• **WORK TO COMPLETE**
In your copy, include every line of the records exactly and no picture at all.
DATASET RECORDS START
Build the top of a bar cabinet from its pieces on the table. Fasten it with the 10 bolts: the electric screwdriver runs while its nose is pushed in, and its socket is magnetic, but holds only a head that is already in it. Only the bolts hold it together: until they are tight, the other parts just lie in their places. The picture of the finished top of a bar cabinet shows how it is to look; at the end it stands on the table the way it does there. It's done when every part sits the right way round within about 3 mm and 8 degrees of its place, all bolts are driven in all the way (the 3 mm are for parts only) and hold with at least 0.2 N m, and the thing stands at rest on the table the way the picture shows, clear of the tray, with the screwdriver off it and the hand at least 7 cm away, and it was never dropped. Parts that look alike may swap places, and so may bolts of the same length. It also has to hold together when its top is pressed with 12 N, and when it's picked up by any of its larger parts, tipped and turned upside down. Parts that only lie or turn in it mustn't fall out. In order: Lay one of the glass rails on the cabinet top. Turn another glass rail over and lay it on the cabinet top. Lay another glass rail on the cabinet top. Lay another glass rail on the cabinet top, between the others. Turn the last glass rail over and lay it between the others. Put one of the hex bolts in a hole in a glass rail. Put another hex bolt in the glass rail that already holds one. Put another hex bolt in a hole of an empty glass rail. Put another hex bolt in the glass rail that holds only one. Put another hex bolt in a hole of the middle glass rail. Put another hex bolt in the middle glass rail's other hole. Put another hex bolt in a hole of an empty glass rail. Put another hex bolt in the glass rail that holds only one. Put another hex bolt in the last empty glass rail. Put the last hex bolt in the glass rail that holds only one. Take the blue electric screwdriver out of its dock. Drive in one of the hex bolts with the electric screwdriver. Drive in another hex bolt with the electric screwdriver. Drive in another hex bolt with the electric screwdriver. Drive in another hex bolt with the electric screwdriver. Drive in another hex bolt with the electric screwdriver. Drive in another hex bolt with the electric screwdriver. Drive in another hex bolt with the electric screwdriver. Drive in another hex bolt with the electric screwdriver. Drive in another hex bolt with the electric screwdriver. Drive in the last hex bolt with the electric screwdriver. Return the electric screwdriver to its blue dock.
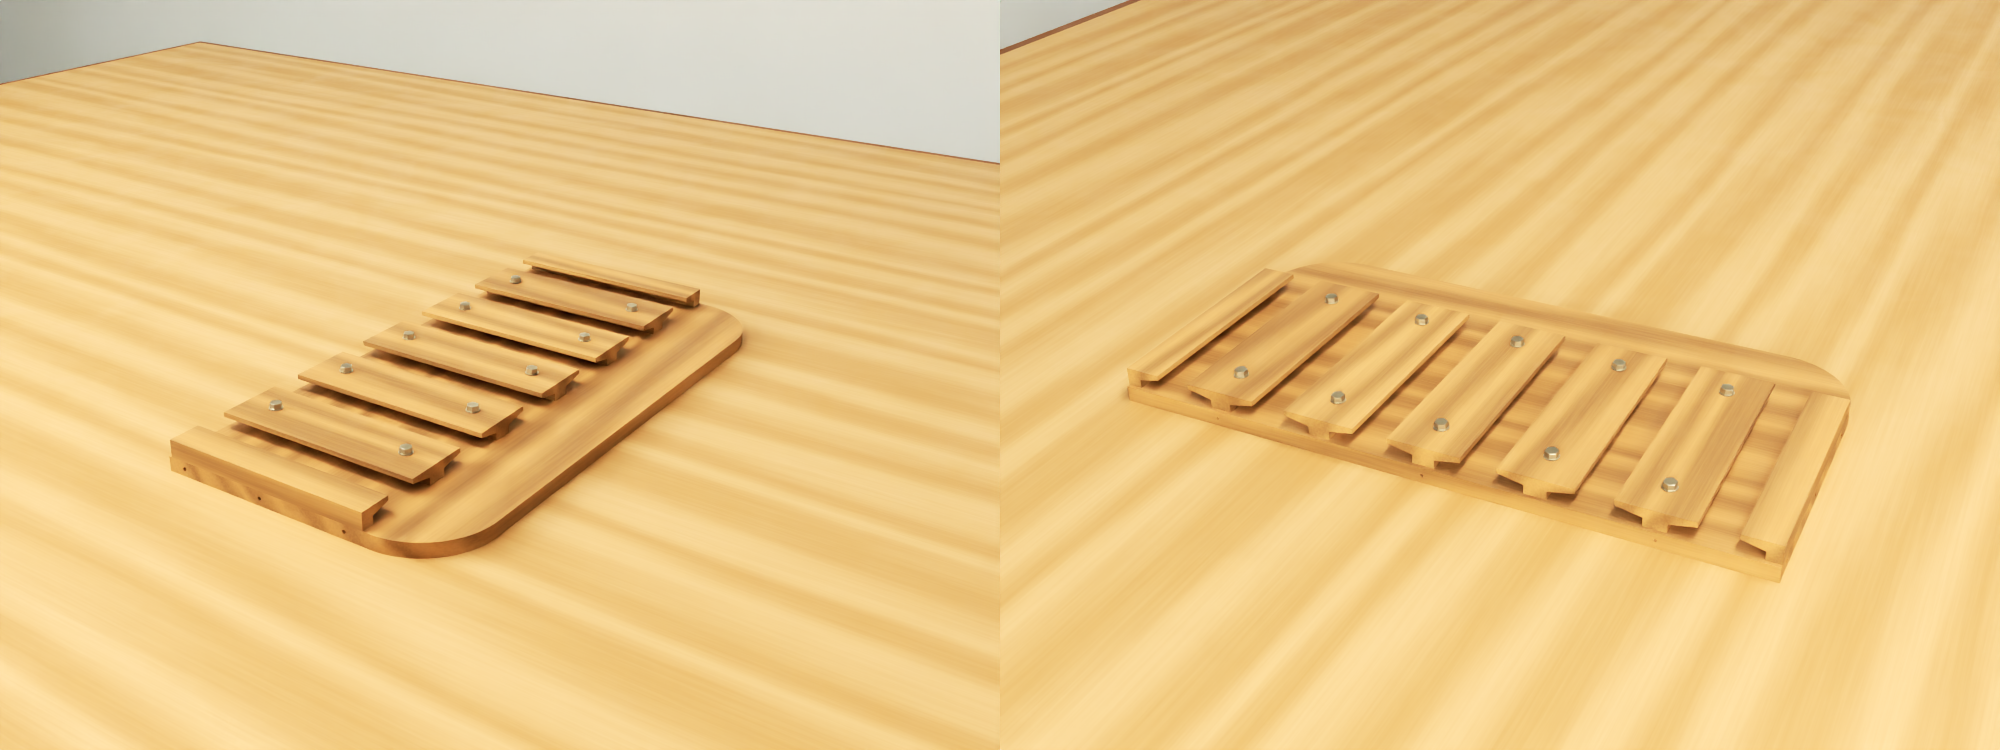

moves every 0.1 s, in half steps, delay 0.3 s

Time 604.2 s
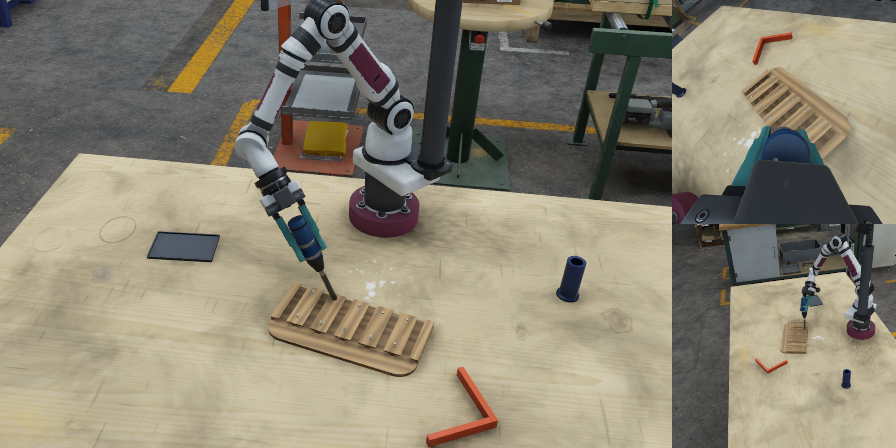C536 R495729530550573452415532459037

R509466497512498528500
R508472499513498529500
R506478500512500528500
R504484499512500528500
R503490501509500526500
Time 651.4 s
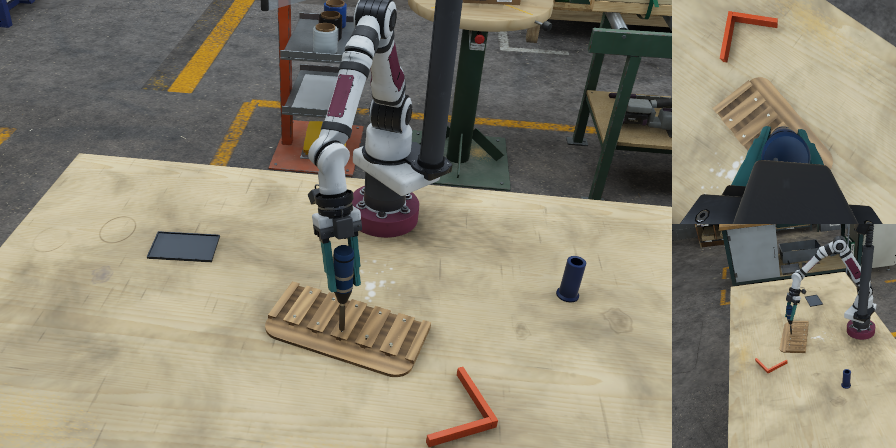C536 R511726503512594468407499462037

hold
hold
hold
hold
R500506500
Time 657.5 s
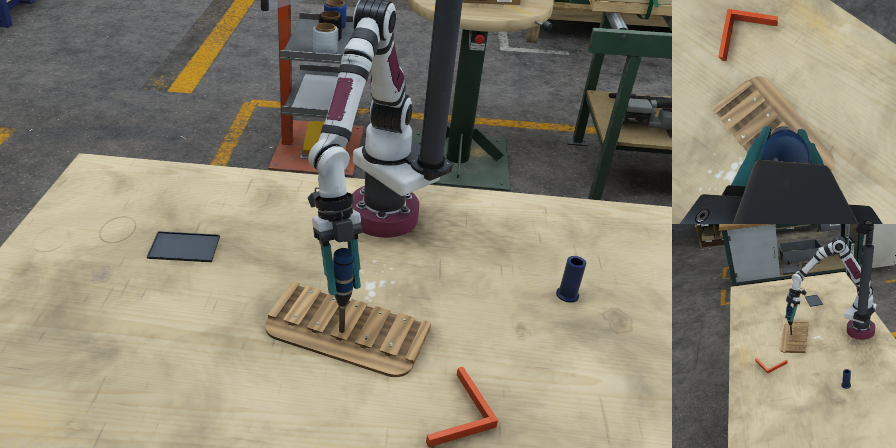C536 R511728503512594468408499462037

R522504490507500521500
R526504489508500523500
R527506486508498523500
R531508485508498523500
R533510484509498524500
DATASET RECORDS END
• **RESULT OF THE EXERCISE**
Build the top of a bar cabinet from its pieces on the table. Fasten it with the 10 bolts: the electric screwdriver runs while its nose is pushed in, and its socket is magnetic, but holds only a head that is already in it. Only the bolts hold it together: until they are tight, the other parts just lie in their places. The picture of the finished top of a bar cabinet shows how it is to look; at the end it stands on the table the way it does there. It's done when every part sits the right way round within about 3 mm and 8 degrees of its place, all bolts are driven in all the way (the 3 mm are for parts only) and hold with at least 0.2 N m, and the thing stands at rest on the table the way the picture shows, clear of the tray, with the screwdriver off it and the hand at least 7 cm away, and it was never dropped. Parts that look alike may swap places, and so may bolts of the same length. It also has to hold together when its top is pressed with 12 N, and when it's picked up by any of its larger parts, tipped and turned upside down. Parts that only lie or turn in it mustn't fall out. In order: Lay one of the glass rails on the cabinet top. Turn another glass rail over and lay it on the cabinet top. Lay another glass rail on the cabinet top. Lay another glass rail on the cabinet top, between the others. Turn the last glass rail over and lay it between the others. Put one of the hex bolts in a hole in a glass rail. Put another hex bolt in the glass rail that already holds one. Put another hex bolt in a hole of an empty glass rail. Put another hex bolt in the glass rail that holds only one. Put another hex bolt in a hole of the middle glass rail. Put another hex bolt in the middle glass rail's other hole. Put another hex bolt in a hole of an empty glass rail. Put another hex bolt in the glass rail that holds only one. Put another hex bolt in the last empty glass rail. Put the last hex bolt in the glass rail that holds only one. Take the blue electric screwdriver out of its dock. Drive in one of the hex bolts with the electric screwdriver. Drive in another hex bolt with the electric screwdriver. Drive in another hex bolt with the electric screwdriver. Drive in another hex bolt with the electric screwdriver. Drive in another hex bolt with the electric screwdriver. Drive in another hex bolt with the electric screwdriver. Drive in another hex bolt with the electric screwdriver. Drive in another hex bolt with the electric screwdriver. Drive in another hex bolt with the electric screwdriver. Drive in the last hex bolt with the electric screwdriver. Return the electric screwdriver to its blue dock.

moves every 0.1 s, in half steps, delay 0.3 s

Time 604.2 s
C536 R495729530550573452415532459037

R509466497512498528500
R508472499513498529500
R506478500512500528500
R504484499512500528500
R503490501509500526500
Time 651.4 s
C536 R511726503512594468407499462037

hold
hold
hold
hold
R500506500
Time 657.5 s
C536 R511728503512594468408499462037

R522504490507500521500
R526504489508500523500
R527506486508498523500
R531508485508498523500
R533510484509498524500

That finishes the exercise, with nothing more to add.